Controlling Complex Networks: How Much Energy Is Needed?

The outstanding problem of controlling complex networks is relevant to many areas of science and engineering, and has the potential to generate technological breakthroughs as well. We address the physically important issue of the energy required for achieving control by deriving and validating scaling laws for the lower and upper energy bounds. These bounds represent a reasonable estimate of the energy cost associated with control, and provide a step forward from the current research on controllability toward ultimate control of complex networked dynamical systems.

Figure 1

Lower bound of the energy cost $E_{\min }\equiv 1/{\eta }_{\max }$ versus the control time $T_f$. All networks are weighted BA scale-free networks except one weighted ER random network in (a), with the same size $N=500$ and $⟨s⟩=20$. The $s_c$ denotes the strength of directly controlled node. In (a) $a=-150$ which makes $\mathbf{A}$ PD. In (b) $a=-50$ thus $\mathbf{A}$ is not PD. The dashed line in the semilog plot in (b) has a slope $2{\lambda }_N$. The symbols represent the same quantities calculated numerically and the solid lines represent the results from the estimation ${\eta }_{\max }\approx \mathrm{Tr}[\mathbf{H}]$.

Figure 2

Upper bound of the control energy cost $E_{\max }\equiv 1/{\eta }_{\min }$ for a weighted BA network with 20 nodes. In (a), $a=2$ thus $\mathbf{A}$ is ND. In (b), $a=-5$. In (c), $a=-20$ so that $\mathbf{A}$ is PD. In (a)–(c), (●) represent the upper bound $E_{\max }$ while (◀) represent the corresponding lower bound $E_{\min }$ (included for comparison).

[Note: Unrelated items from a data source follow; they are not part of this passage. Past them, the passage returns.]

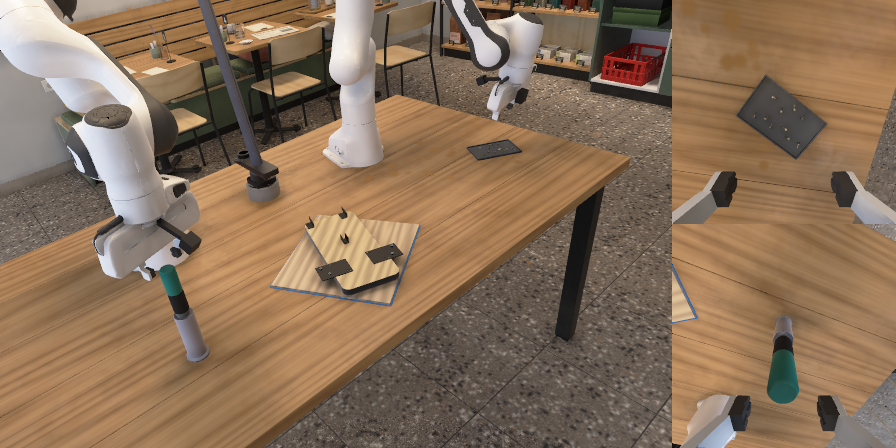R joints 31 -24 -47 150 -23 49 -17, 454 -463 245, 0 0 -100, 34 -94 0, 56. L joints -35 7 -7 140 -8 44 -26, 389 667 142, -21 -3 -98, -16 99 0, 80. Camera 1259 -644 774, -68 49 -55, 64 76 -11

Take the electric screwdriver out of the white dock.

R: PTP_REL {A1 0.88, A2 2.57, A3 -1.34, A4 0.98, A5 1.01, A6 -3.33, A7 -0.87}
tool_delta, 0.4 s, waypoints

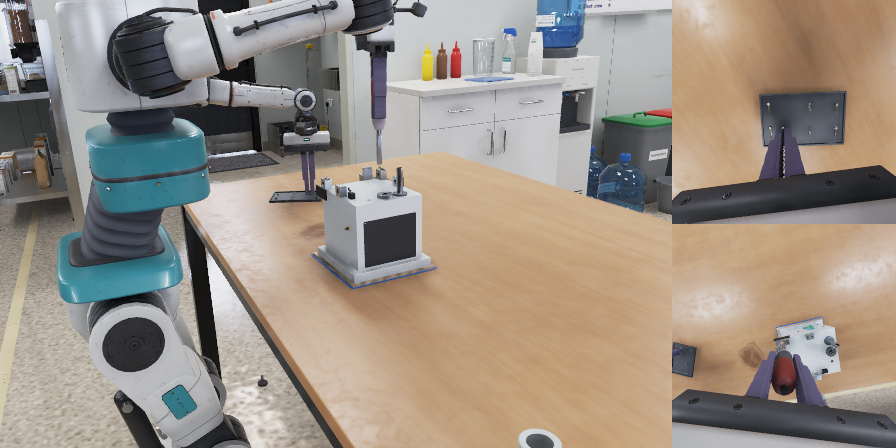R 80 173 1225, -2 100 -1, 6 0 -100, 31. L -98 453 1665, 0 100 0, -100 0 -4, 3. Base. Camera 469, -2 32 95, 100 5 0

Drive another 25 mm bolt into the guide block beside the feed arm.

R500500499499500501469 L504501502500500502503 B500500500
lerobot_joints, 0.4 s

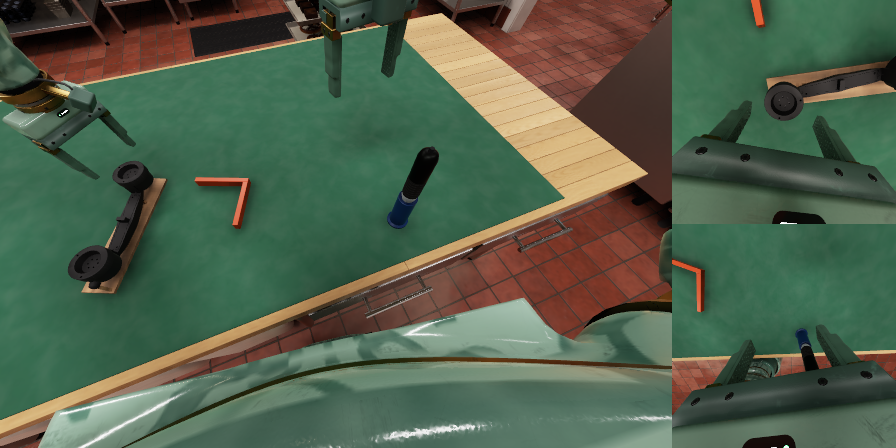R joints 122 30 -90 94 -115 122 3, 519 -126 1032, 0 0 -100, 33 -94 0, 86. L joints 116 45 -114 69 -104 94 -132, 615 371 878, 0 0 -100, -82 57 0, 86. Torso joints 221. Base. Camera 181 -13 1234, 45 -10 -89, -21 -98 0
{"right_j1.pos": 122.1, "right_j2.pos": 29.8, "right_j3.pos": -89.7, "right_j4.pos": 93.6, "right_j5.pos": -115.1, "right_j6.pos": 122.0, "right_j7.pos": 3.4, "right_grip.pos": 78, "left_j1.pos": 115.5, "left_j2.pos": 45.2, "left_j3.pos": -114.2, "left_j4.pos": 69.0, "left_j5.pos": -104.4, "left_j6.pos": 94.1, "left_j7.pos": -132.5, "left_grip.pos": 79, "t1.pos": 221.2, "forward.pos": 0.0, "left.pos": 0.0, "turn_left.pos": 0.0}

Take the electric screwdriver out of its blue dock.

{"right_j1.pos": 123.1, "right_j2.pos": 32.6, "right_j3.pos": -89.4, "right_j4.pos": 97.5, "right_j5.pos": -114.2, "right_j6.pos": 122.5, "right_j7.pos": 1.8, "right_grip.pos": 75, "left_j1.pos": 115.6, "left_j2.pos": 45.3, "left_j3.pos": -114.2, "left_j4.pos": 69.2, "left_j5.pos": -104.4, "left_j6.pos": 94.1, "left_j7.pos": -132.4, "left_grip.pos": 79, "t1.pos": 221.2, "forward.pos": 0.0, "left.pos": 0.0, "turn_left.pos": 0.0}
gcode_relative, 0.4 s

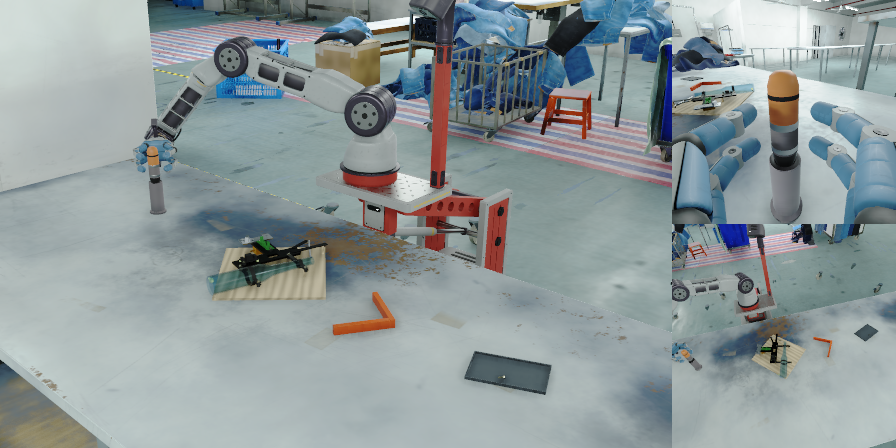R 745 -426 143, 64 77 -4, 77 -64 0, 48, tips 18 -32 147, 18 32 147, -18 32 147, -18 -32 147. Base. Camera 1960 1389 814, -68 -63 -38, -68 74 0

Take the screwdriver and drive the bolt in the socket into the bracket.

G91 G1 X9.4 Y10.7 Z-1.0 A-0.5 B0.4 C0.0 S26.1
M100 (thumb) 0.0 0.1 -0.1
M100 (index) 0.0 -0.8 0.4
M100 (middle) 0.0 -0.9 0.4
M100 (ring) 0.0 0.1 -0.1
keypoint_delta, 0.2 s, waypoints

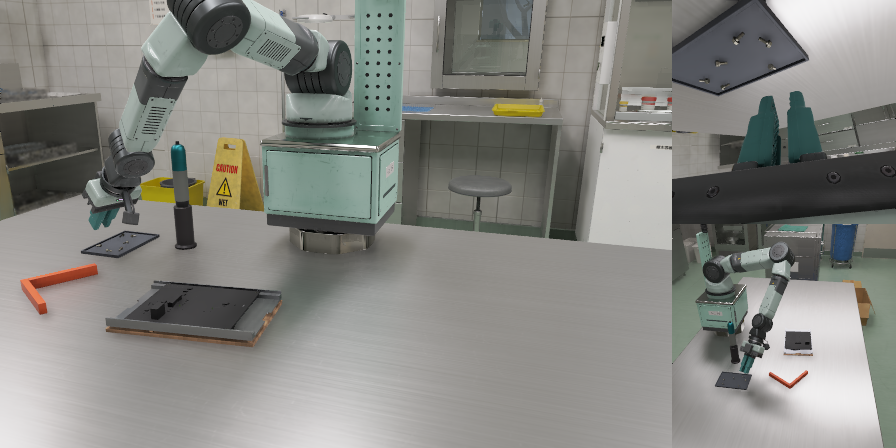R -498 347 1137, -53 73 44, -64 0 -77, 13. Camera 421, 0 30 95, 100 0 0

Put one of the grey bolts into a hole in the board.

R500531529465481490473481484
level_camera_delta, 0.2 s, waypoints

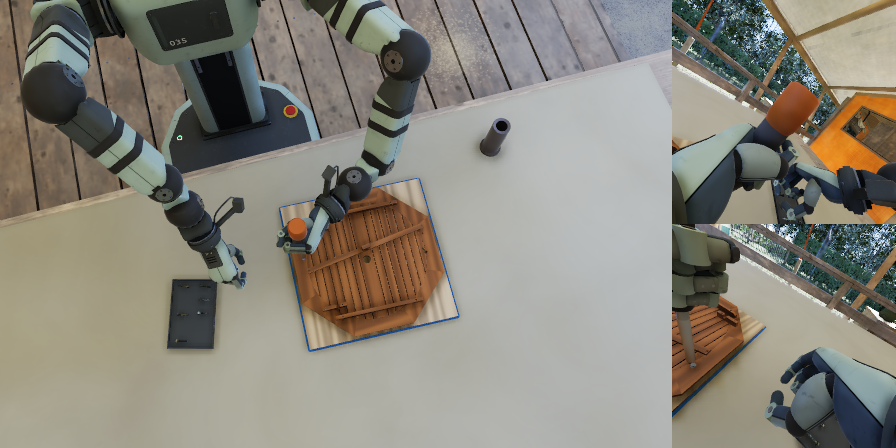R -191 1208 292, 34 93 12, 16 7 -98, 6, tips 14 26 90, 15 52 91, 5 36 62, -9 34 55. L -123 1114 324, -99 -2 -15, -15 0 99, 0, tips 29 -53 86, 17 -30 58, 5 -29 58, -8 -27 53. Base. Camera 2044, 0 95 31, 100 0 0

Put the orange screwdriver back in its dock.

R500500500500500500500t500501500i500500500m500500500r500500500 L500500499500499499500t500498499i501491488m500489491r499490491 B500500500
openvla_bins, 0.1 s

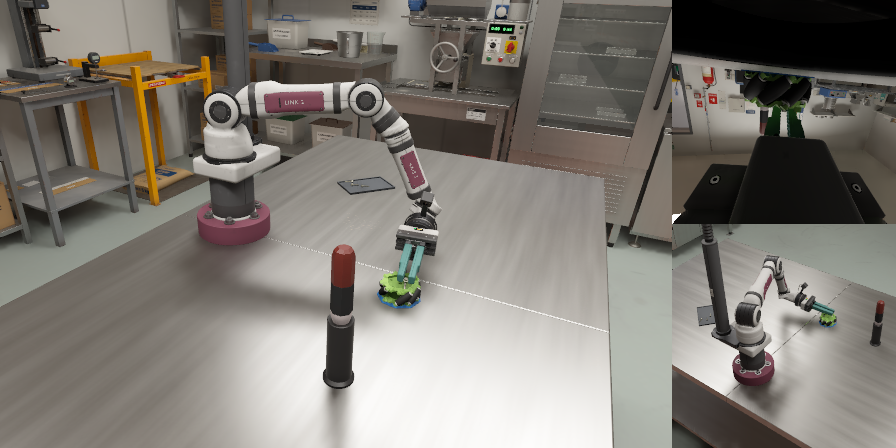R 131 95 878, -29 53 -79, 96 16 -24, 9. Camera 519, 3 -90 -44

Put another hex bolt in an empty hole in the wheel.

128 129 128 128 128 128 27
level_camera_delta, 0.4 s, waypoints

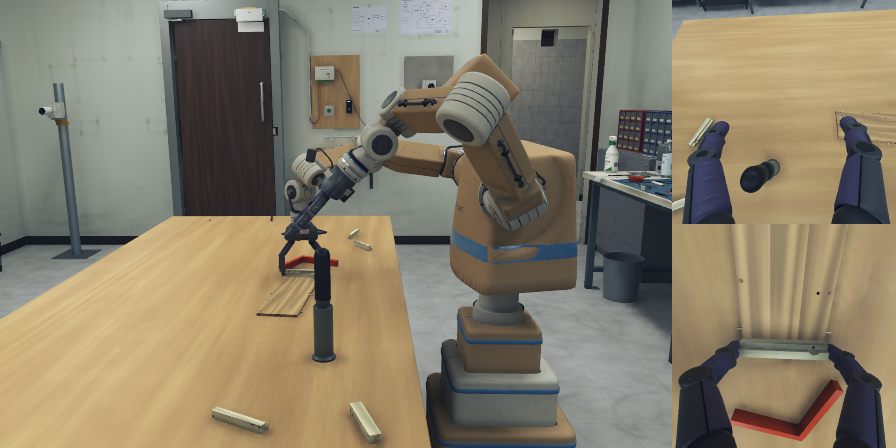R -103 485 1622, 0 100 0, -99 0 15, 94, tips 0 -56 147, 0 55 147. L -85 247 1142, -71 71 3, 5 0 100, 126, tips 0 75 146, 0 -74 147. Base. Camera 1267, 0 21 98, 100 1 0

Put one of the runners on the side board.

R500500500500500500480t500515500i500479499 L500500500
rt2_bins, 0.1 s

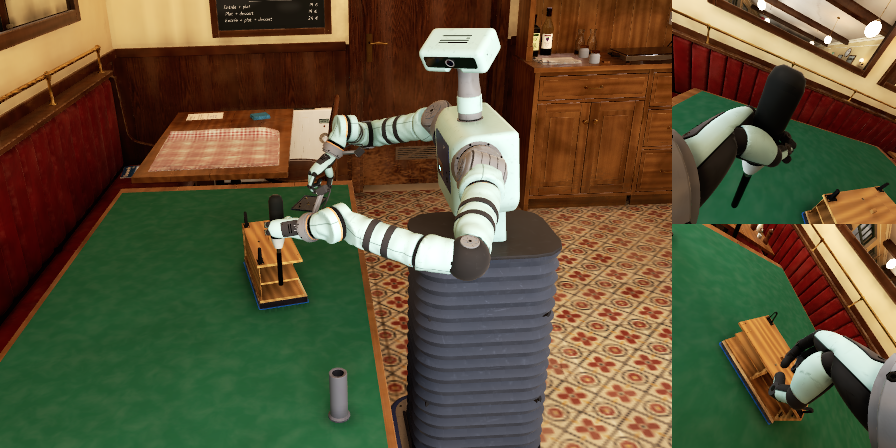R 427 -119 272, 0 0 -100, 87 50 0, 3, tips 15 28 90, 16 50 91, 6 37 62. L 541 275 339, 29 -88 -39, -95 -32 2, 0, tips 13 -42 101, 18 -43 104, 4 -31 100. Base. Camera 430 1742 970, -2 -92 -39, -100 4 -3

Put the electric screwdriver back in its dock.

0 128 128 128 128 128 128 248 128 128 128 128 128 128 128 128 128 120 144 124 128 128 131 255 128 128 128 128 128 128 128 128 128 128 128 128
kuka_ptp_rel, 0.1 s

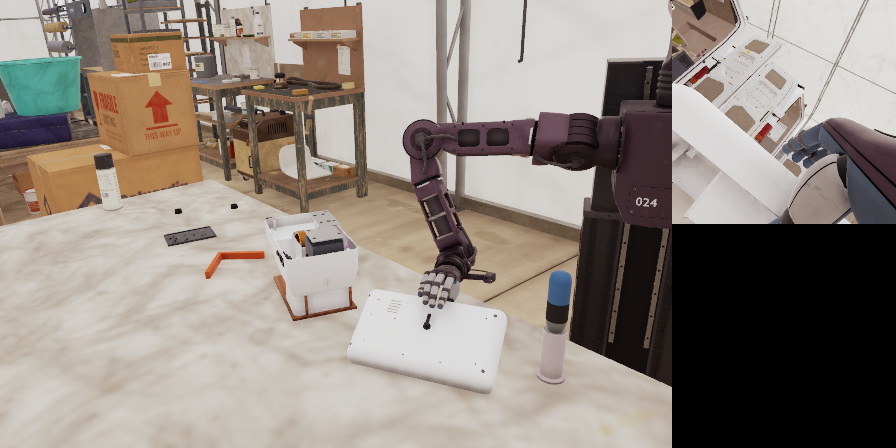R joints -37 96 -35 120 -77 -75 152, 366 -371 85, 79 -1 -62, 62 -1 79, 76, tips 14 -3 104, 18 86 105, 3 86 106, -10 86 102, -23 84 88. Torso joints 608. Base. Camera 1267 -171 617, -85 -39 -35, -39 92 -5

In (d) the decaying behavior of $E_{\max }$ is shown for different $s_c$ and $a$ values. The dashed line has a slope $-36$. In (e) the exponential decay of $E_{\max }$ for large $T_f$ is plotted for different values of $a$. The slopes of dashed lines are $2{\lambda }_1$, respectively. In (f) the constant values of the energy cost in (c) are shown as a function of $|a+s_c|$. The slope of the dashed line is 2.

Figure 3

(a) The ratio ${\epsilon }_{\mathrm{BA}}/{\epsilon }_{\mathrm{ER}}$ for different network size $N$. In order to eliminate the effects of nodal dynamics and strength, we fix the values of $a_{ii}$ and $⟨s⟩$. The results include the ratio for optimal driver node (◀) and the ratio of averaging over different driver nodes (●). The error bars are caused by different generations of network topology and link weights. (b) $E_{\min }$ (◀, left) and $E_{\max }$ (●, right) versus $n_c$, the number of directly controlled nodes. The dot pointed by the arrow corresponds to the node with largest degree in the network.